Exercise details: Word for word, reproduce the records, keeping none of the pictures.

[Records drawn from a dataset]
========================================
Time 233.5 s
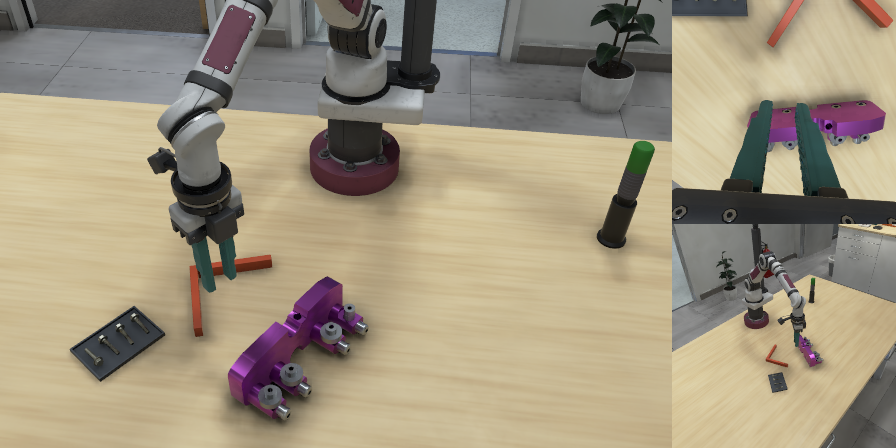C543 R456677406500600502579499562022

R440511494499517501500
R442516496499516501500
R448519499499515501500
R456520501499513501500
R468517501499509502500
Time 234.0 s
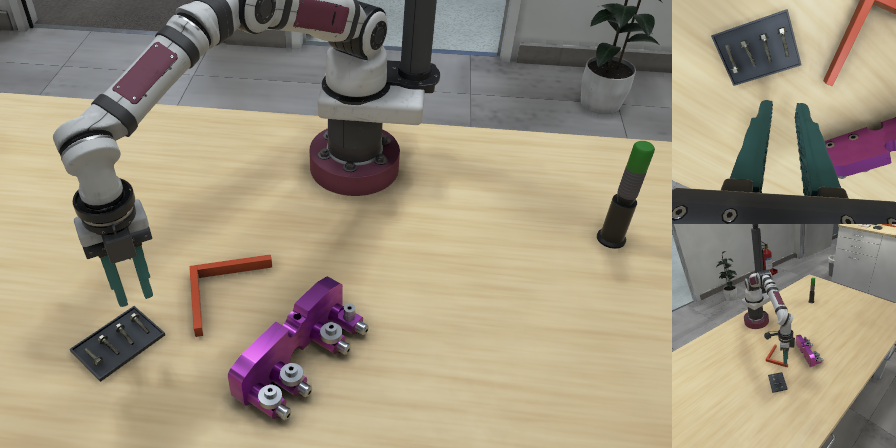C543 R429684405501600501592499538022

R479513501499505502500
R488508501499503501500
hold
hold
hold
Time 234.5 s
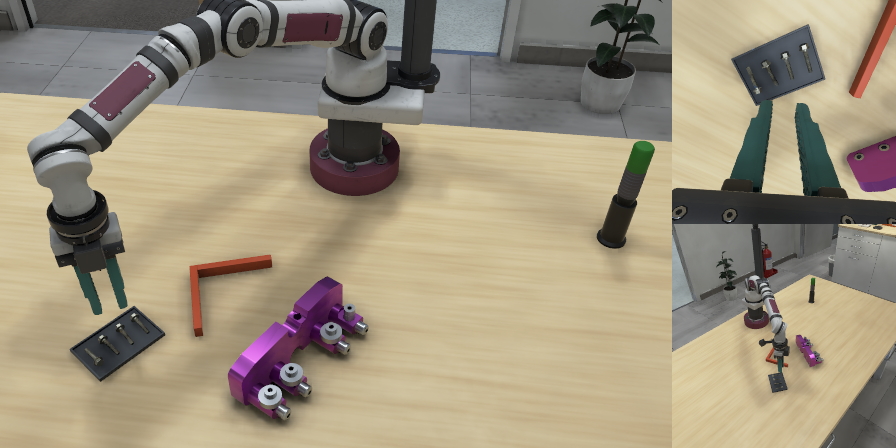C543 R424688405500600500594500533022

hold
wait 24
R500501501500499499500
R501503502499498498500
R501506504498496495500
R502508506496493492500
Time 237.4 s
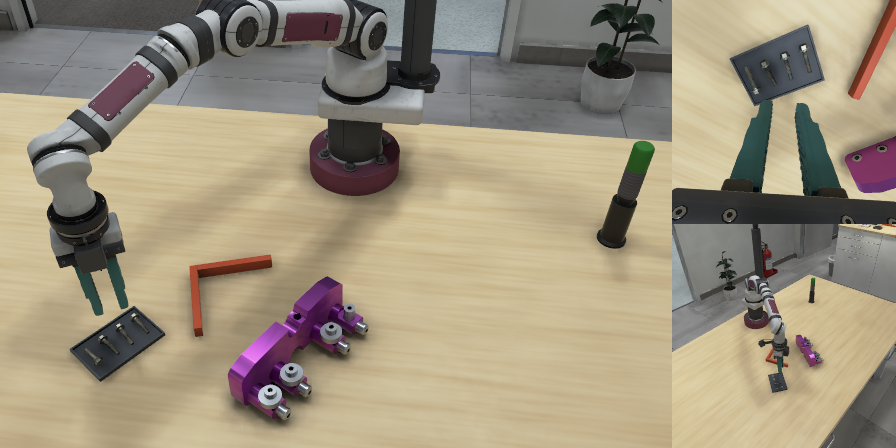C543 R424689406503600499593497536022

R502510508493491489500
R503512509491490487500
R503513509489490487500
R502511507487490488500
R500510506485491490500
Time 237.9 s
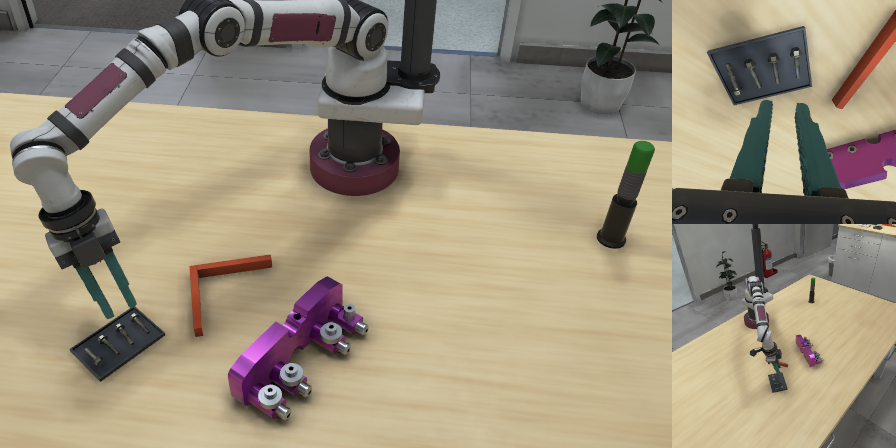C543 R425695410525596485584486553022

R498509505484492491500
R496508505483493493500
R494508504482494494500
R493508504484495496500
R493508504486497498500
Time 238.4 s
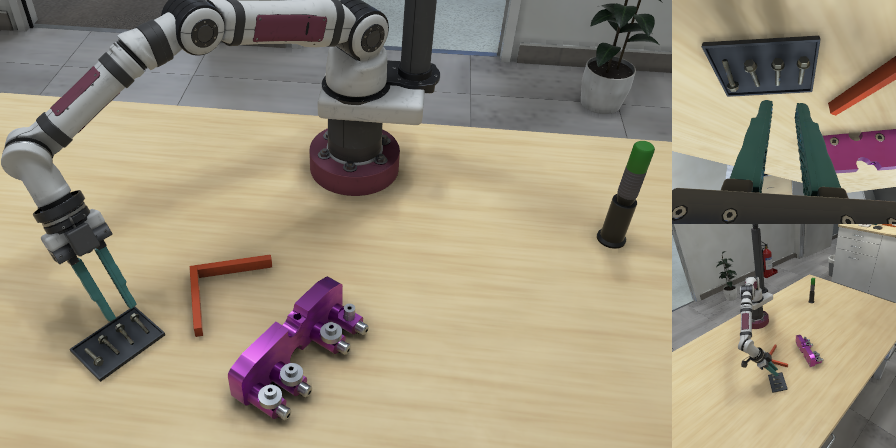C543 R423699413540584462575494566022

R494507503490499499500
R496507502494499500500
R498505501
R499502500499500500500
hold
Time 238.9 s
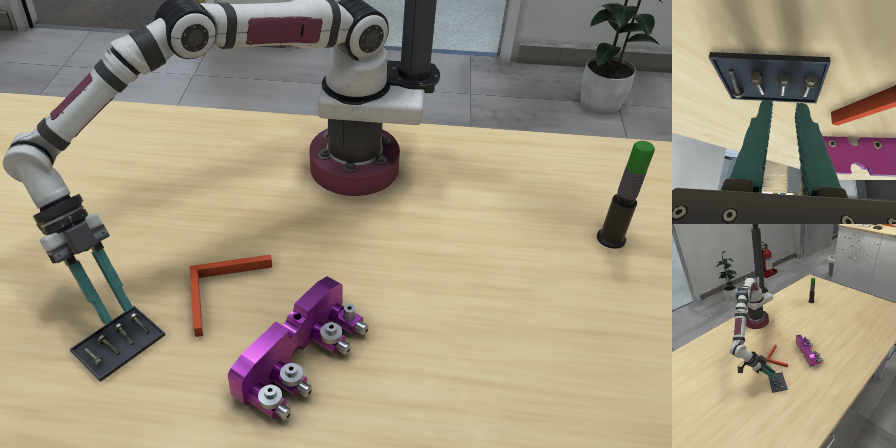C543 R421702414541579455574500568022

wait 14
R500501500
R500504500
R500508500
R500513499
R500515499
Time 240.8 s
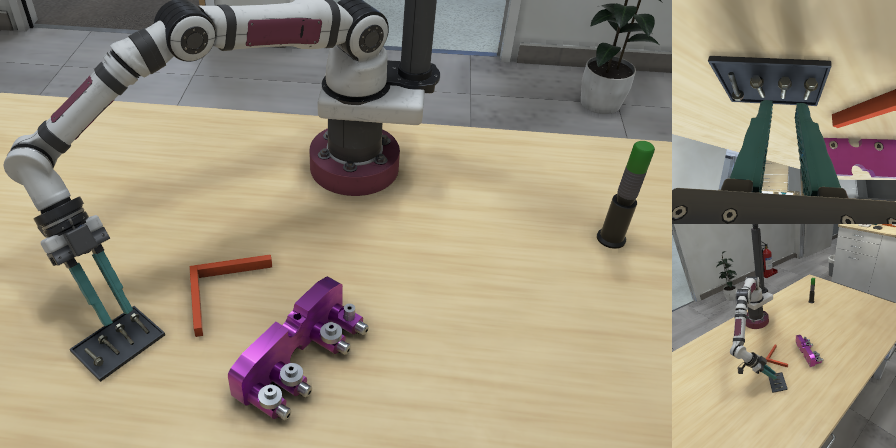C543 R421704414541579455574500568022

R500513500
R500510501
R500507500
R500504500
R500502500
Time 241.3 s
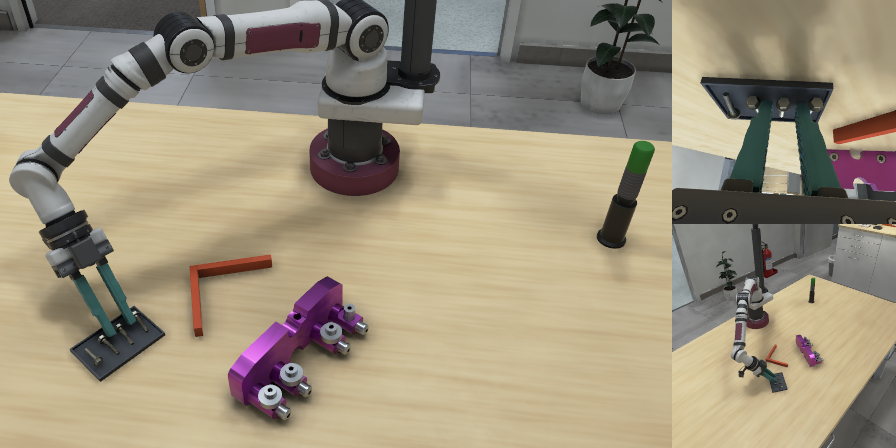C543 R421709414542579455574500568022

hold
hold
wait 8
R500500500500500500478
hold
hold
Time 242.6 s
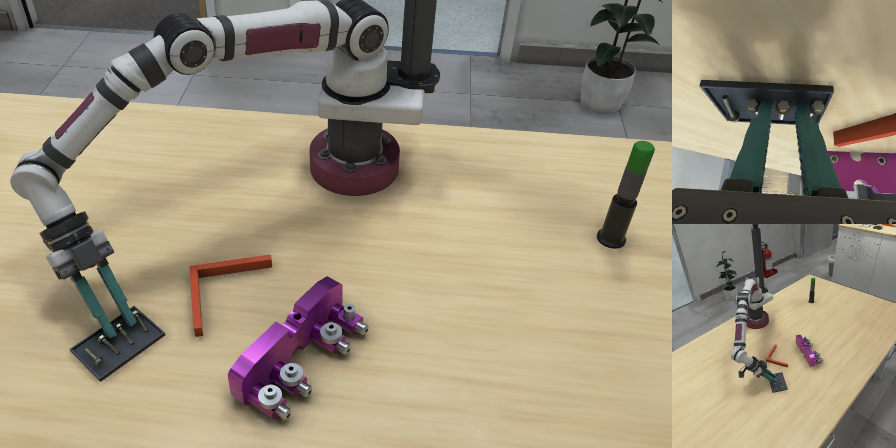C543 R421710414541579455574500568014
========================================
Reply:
Time 233.5 s
C543 R456677406500600502579499562022

R440511494499517501500
R442516496499516501500
R448519499499515501500
R456520501499513501500
R468517501499509502500
Time 234.0 s
C543 R429684405501600501592499538022

R479513501499505502500
R488508501499503501500
hold
hold
hold
Time 234.5 s
C543 R424688405500600500594500533022

hold
wait 24
R500501501500499499500
R501503502499498498500
R501506504498496495500
R502508506496493492500
Time 237.4 s
C543 R424689406503600499593497536022

R502510508493491489500
R503512509491490487500
R503513509489490487500
R502511507487490488500
R500510506485491490500
Time 237.9 s
C543 R425695410525596485584486553022

R498509505484492491500
R496508505483493493500
R494508504482494494500
R493508504484495496500
R493508504486497498500
Time 238.4 s
C543 R423699413540584462575494566022

R494507503490499499500
R496507502494499500500
R498505501
R499502500499500500500
hold
Time 238.9 s
C543 R421702414541579455574500568022

wait 14
R500501500
R500504500
R500508500
R500513499
R500515499
Time 240.8 s
C543 R421704414541579455574500568022

R500513500
R500510501
R500507500
R500504500
R500502500
Time 241.3 s
C543 R421709414542579455574500568022

hold
hold
wait 8
R500500500500500500478
hold
hold
Time 242.6 s
C543 R421710414541579455574500568014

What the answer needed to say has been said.